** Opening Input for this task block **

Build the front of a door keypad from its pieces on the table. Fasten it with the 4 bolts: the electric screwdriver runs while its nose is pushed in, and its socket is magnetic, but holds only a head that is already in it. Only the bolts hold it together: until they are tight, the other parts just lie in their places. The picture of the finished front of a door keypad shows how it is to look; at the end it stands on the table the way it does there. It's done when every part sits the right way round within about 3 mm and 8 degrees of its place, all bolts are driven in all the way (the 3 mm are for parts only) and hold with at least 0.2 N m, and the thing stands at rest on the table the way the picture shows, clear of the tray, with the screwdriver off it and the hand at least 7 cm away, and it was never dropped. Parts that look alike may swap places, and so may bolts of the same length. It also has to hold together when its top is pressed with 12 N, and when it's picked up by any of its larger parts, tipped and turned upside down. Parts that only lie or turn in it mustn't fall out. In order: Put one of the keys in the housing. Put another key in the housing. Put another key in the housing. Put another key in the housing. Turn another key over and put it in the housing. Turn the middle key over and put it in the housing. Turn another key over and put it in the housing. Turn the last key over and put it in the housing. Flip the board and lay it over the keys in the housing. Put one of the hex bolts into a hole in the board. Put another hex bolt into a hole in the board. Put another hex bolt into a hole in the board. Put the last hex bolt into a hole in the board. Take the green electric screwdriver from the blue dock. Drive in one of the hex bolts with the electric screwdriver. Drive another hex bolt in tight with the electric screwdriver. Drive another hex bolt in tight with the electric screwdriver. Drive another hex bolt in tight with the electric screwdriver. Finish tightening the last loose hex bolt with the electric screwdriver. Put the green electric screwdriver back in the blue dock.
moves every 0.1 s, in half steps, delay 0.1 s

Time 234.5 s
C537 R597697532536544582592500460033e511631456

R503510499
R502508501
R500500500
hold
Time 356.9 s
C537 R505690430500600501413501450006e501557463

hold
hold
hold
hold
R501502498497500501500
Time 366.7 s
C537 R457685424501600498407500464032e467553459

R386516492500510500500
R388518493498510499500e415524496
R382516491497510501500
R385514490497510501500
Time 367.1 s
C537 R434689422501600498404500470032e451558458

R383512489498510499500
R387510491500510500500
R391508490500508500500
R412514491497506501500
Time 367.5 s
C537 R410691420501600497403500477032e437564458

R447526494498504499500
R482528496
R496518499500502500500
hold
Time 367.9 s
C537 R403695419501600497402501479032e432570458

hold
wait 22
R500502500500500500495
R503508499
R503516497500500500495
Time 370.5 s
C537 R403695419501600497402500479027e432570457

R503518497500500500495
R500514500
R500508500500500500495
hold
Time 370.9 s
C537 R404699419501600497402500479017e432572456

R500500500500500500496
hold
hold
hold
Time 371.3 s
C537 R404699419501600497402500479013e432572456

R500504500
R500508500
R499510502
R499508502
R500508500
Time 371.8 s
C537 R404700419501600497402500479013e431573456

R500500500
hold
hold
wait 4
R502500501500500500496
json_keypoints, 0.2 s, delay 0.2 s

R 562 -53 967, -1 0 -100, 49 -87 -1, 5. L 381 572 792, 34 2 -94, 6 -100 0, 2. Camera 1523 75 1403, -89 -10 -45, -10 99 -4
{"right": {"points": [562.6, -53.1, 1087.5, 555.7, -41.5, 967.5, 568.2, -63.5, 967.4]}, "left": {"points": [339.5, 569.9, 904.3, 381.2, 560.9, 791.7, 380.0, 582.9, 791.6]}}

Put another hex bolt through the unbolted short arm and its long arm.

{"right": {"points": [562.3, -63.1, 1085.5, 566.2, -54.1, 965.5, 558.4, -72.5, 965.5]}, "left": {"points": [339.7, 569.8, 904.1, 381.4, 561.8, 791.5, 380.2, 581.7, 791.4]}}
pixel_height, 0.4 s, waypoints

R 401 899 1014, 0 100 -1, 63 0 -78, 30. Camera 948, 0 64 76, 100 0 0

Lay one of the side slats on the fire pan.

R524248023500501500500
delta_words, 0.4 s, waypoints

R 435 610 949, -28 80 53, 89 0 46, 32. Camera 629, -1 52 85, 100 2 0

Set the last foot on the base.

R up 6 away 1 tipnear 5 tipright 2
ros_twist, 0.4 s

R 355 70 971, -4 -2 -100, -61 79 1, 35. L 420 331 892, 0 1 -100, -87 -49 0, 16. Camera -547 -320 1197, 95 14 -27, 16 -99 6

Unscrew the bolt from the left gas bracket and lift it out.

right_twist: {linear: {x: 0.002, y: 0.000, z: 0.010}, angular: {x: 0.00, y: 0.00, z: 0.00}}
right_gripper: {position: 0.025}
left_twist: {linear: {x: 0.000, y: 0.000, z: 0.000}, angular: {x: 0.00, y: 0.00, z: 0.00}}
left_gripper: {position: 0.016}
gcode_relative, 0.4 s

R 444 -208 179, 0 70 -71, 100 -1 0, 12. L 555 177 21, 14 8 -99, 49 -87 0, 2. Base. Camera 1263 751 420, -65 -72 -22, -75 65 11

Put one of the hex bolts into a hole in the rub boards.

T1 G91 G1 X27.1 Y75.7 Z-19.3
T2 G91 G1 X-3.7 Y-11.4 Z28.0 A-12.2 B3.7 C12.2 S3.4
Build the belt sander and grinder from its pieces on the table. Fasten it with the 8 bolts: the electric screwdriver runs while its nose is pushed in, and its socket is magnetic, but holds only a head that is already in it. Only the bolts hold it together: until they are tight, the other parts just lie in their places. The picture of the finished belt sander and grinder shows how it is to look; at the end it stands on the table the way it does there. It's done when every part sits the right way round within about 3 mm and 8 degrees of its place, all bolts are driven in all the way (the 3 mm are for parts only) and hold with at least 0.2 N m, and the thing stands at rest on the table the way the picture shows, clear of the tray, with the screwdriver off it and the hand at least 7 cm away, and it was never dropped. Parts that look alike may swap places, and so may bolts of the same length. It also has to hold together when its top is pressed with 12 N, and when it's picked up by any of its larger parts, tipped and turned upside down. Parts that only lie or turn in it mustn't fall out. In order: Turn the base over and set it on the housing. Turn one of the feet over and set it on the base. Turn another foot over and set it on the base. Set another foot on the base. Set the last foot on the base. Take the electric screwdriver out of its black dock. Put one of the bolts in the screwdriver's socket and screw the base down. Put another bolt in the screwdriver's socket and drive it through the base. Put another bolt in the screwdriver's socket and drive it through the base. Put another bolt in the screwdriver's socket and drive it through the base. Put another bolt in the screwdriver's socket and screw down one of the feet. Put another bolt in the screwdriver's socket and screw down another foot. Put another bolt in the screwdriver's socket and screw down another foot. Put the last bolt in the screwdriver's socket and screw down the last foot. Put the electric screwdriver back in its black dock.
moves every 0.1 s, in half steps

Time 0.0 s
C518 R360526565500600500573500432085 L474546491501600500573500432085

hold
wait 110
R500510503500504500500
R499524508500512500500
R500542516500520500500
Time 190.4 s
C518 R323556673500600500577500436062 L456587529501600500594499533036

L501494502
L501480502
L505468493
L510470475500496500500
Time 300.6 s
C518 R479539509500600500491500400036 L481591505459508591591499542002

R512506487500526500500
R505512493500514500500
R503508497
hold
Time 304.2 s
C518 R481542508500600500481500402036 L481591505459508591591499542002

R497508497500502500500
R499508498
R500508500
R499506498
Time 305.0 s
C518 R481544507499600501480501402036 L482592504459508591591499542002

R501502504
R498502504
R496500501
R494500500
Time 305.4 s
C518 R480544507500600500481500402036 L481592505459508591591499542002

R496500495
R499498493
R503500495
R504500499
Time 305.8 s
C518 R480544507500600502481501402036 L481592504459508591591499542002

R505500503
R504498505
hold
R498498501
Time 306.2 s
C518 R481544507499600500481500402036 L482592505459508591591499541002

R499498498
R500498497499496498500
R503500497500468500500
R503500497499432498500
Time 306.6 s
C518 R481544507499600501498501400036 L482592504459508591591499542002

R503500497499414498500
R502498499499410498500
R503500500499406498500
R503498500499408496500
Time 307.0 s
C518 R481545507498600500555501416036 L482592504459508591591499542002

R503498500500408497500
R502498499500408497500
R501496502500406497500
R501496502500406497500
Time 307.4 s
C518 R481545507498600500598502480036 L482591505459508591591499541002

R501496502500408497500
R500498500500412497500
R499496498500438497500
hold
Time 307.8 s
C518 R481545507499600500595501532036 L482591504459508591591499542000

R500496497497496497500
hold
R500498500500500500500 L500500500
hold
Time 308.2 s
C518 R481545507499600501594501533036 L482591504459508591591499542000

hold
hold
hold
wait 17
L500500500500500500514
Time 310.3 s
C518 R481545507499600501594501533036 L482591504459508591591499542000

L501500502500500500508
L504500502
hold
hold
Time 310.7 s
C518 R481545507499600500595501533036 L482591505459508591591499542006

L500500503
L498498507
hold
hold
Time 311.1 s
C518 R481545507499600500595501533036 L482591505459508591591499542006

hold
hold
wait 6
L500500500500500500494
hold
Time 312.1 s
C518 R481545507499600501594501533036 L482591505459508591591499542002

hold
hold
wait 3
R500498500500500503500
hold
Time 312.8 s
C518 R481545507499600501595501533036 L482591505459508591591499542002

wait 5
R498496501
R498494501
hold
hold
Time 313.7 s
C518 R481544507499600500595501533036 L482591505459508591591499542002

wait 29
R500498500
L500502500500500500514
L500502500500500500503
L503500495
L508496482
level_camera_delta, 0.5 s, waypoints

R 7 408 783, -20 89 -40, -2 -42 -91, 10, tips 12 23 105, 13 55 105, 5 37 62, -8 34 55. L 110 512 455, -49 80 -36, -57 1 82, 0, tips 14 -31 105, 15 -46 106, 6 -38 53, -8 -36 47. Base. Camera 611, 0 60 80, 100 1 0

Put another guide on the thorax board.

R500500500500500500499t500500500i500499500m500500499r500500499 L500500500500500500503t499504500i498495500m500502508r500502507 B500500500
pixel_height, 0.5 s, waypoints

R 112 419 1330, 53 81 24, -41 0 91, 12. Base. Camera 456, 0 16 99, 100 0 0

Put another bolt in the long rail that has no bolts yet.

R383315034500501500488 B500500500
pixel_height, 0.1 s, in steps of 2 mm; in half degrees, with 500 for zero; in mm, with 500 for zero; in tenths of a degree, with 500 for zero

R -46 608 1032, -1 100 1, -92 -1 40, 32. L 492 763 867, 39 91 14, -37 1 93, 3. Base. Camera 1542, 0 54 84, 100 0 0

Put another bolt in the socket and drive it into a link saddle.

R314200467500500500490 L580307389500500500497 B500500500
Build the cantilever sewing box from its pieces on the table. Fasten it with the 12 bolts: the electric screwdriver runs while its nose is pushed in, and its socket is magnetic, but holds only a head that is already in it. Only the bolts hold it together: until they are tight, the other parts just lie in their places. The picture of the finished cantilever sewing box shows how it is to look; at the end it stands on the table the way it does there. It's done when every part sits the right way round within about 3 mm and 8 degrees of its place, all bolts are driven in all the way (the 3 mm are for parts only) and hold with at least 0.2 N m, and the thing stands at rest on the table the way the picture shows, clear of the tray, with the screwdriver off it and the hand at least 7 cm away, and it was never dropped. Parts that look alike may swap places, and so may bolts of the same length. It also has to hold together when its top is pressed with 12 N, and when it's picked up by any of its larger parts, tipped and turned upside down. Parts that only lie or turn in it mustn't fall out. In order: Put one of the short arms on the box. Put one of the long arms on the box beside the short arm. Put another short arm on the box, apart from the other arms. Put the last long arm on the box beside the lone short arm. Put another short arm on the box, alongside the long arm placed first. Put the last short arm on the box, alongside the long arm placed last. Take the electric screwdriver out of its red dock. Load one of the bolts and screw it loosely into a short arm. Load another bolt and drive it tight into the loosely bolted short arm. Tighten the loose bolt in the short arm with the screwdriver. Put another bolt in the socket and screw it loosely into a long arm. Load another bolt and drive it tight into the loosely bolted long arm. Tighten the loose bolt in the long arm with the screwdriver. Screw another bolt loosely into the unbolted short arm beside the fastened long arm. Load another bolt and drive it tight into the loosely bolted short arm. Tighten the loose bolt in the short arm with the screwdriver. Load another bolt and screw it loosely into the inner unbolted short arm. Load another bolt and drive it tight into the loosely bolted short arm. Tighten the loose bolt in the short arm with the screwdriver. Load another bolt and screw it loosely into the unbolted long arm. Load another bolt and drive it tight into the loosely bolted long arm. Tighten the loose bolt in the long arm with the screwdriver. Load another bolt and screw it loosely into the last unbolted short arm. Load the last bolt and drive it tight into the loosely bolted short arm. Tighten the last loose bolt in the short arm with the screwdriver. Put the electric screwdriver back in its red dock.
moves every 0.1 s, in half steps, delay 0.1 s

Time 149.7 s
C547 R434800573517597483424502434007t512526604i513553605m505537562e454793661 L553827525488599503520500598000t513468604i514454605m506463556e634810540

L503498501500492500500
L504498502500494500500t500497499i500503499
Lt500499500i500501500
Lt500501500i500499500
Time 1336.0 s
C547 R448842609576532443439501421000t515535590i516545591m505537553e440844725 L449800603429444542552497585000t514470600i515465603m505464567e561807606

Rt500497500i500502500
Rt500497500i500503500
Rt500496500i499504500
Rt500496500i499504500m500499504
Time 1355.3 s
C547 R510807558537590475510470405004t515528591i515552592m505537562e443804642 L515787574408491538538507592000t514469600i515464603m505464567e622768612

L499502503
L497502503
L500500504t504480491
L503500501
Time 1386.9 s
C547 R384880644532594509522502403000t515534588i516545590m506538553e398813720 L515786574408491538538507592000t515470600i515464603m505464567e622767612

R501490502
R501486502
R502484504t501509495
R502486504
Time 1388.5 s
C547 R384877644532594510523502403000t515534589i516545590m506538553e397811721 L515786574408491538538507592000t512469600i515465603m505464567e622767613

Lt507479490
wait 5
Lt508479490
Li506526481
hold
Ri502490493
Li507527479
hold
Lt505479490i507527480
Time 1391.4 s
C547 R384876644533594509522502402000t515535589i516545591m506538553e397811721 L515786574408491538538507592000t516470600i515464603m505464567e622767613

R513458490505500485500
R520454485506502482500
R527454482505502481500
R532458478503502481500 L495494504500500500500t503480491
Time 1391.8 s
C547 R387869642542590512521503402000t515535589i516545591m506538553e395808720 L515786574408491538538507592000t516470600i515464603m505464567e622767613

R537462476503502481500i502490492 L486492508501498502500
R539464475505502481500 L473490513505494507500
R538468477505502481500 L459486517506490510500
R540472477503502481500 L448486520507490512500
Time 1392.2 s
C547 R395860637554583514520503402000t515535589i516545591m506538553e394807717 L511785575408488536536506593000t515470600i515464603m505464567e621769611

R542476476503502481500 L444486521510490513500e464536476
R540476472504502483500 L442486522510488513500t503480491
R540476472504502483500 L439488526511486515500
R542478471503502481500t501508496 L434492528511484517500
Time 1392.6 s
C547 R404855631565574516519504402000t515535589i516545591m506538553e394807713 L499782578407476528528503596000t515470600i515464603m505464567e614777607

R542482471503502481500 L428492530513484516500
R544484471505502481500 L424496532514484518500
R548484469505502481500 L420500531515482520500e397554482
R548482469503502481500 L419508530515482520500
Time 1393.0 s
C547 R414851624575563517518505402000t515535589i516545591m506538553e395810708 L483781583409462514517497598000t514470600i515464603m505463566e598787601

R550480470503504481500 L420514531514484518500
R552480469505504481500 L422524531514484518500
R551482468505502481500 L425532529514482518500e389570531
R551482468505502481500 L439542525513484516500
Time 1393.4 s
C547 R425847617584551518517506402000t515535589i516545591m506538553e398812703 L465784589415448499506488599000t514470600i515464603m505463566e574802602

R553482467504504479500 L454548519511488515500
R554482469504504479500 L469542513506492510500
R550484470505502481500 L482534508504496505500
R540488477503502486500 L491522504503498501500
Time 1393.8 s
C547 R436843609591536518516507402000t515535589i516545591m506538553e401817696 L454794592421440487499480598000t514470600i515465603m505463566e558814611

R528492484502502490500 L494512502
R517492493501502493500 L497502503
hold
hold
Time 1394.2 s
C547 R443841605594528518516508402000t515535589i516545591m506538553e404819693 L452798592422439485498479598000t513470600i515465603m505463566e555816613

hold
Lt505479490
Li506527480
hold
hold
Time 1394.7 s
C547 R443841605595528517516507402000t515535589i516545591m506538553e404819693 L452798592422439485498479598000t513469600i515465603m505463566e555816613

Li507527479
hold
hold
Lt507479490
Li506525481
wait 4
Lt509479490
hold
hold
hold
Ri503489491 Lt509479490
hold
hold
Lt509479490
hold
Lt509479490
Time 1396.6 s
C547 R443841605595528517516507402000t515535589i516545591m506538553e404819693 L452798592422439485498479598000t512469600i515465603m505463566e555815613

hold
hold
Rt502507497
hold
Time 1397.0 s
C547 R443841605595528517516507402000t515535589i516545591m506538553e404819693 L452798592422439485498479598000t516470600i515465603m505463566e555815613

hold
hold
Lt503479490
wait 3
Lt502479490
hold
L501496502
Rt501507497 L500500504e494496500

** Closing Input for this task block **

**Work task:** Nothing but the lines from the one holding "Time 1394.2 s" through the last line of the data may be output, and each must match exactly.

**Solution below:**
Time 1394.2 s
C547 R443841605594528518516508402000t515535589i516545591m506538553e404819693 L452798592422439485498479598000t513470600i515465603m505463566e555816613

hold
Lt505479490
Li506527480
hold
hold
Time 1394.7 s
C547 R443841605595528517516507402000t515535589i516545591m506538553e404819693 L452798592422439485498479598000t513469600i515465603m505463566e555816613

Li507527479
hold
hold
Lt507479490
Li506525481
wait 4
Lt509479490
hold
hold
hold
Ri503489491 Lt509479490
hold
hold
Lt509479490
hold
Lt509479490
Time 1396.6 s
C547 R443841605595528517516507402000t515535589i516545591m506538553e404819693 L452798592422439485498479598000t512469600i515465603m505463566e555815613

hold
hold
Rt502507497
hold
Time 1397.0 s
C547 R443841605595528517516507402000t515535589i516545591m506538553e404819693 L452798592422439485498479598000t516470600i515465603m505463566e555815613

hold
hold
Lt503479490
wait 3
Lt502479490
hold
L501496502
Rt501507497 L500500504e494496500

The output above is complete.